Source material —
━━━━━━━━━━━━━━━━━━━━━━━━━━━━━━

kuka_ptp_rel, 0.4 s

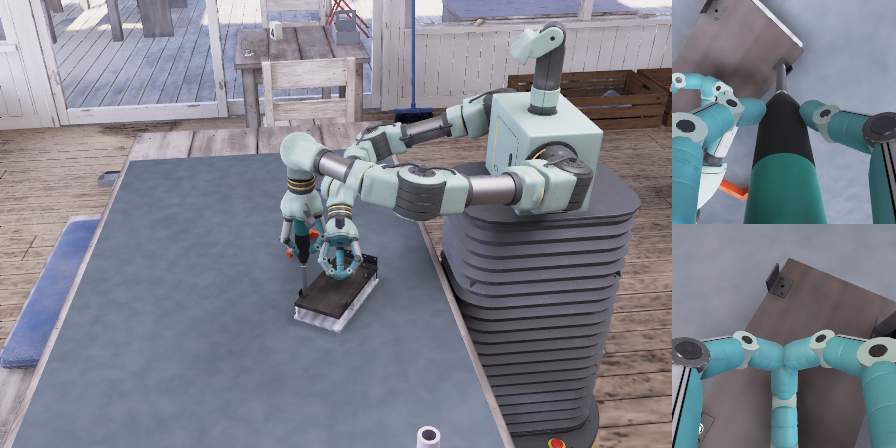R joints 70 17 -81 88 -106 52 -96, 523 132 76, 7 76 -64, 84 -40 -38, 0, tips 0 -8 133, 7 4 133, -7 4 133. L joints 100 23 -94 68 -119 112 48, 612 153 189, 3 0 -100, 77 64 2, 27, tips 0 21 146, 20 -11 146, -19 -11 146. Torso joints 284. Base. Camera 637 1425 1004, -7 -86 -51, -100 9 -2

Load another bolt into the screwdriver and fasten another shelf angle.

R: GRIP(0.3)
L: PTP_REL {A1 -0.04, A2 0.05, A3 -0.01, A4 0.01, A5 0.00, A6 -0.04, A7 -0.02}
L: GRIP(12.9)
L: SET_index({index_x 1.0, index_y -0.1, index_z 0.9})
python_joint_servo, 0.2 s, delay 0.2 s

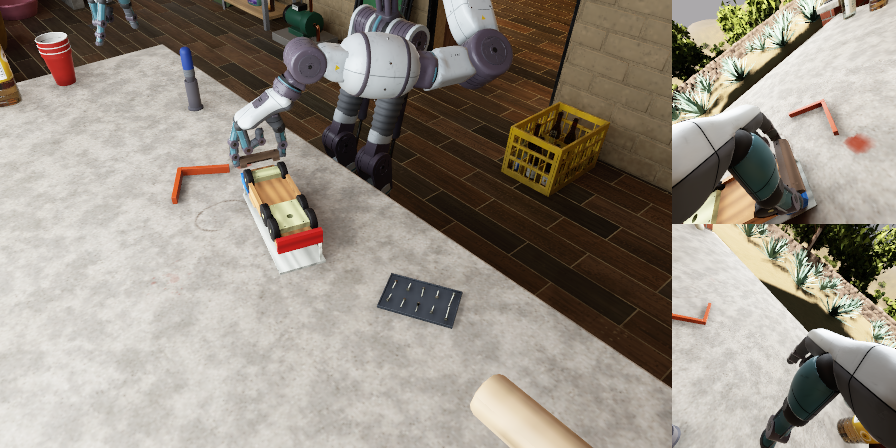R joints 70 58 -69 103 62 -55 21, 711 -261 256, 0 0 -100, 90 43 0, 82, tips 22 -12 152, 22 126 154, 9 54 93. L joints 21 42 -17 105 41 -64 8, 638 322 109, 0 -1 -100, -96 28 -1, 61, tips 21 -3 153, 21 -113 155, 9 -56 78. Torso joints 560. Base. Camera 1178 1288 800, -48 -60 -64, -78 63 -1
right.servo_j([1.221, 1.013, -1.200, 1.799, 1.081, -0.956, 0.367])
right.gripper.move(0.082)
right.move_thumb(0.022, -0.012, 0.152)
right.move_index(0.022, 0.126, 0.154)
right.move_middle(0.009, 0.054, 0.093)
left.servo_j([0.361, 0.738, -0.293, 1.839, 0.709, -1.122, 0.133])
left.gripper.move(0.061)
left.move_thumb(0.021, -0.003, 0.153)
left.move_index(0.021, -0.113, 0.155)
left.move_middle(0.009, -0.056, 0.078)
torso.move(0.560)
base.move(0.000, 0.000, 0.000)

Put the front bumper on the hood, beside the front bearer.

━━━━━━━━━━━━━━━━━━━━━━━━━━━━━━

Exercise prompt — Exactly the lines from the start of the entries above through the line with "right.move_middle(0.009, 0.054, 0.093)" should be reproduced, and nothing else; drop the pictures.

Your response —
kuka_ptp_rel, 0.4 s

R joints 70 17 -81 88 -106 52 -96, 523 132 76, 7 76 -64, 84 -40 -38, 0, tips 0 -8 133, 7 4 133, -7 4 133. L joints 100 23 -94 68 -119 112 48, 612 153 189, 3 0 -100, 77 64 2, 27, tips 0 21 146, 20 -11 146, -19 -11 146. Torso joints 284. Base. Camera 637 1425 1004, -7 -86 -51, -100 9 -2

Load another bolt into the screwdriver and fasten another shelf angle.

R: GRIP(0.3)
L: PTP_REL {A1 -0.04, A2 0.05, A3 -0.01, A4 0.01, A5 0.00, A6 -0.04, A7 -0.02}
L: GRIP(12.9)
L: SET_index({index_x 1.0, index_y -0.1, index_z 0.9})
python_joint_servo, 0.2 s, delay 0.2 s

R joints 70 58 -69 103 62 -55 21, 711 -261 256, 0 0 -100, 90 43 0, 82, tips 22 -12 152, 22 126 154, 9 54 93. L joints 21 42 -17 105 41 -64 8, 638 322 109, 0 -1 -100, -96 28 -1, 61, tips 21 -3 153, 21 -113 155, 9 -56 78. Torso joints 560. Base. Camera 1178 1288 800, -48 -60 -64, -78 63 -1
right.servo_j([1.221, 1.013, -1.200, 1.799, 1.081, -0.956, 0.367])
right.gripper.move(0.082)
right.move_thumb(0.022, -0.012, 0.152)
right.move_index(0.022, 0.126, 0.154)
right.move_middle(0.009, 0.054, 0.093)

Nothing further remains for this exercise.